The foundation employs around 500 teachers in 15 schools and is recruiting as many teachers from the UK as it did before Britain’s withdrawal from Hong Kong. “We look for highly qualified and preferably experienced teachers who are able to offer the subjects of the English national curriculum but who are sufficiently flexible to be able to adapt their teaching to our methods and to our very able student body,” says ESF education officer David Coles.
He points out that, as a large and well-resourced organisation, the foundation is able to offer an extensive staff-development programme of a kind that few stand-alone overseas schools can match, and so has no trouble holding on to good staff.
People teaching in British Forces schools overseas also tend to stay for a long time. With continuing cuts in the armed forces there are now fewer job openings in these schools than there were, but Service Children’s Education, the Ministry of Defence education authority, still runs six secondary, four middle and 45 primary schools. Most of these are in Germany, with a few in other parts of the world, including Cyprus, Brunei, Belize and the Falkland Islands.
Apart from a British Forces primary school, there is a 150-pupil secondary school and a slightly larger primary school for local children on the Falklands. The rest of the islands’ children, who live on isolated farms, are taught by travelling teachers, many from Britain.
Geography teacher Nigel Wright, who has just returned home after two-and-a-half years in the Falklands, says: “One of the best things about being there is that there are no constant pronouncements from the Government about what you should be doing. You are simply allowed to get on with the job you have been trained to do in a well-resourced learning environment.”

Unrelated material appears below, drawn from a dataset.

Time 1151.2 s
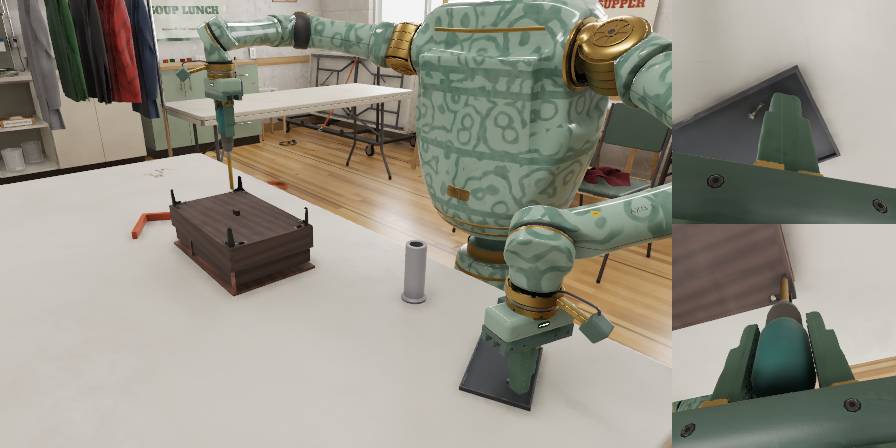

Describing the small classes and “wonderfully well-behaved” pupils in the islands’ secondary school, which looks on to the harbour in the capital, Stanley, Mr Wright adds that he would have stayed for another two years if his family had been able to join him.
“There are people who do their two years and are happy to leave, but I found it the most professionally rewarding experience I’ve had in the 24 years I’ve been in teaching,” he says.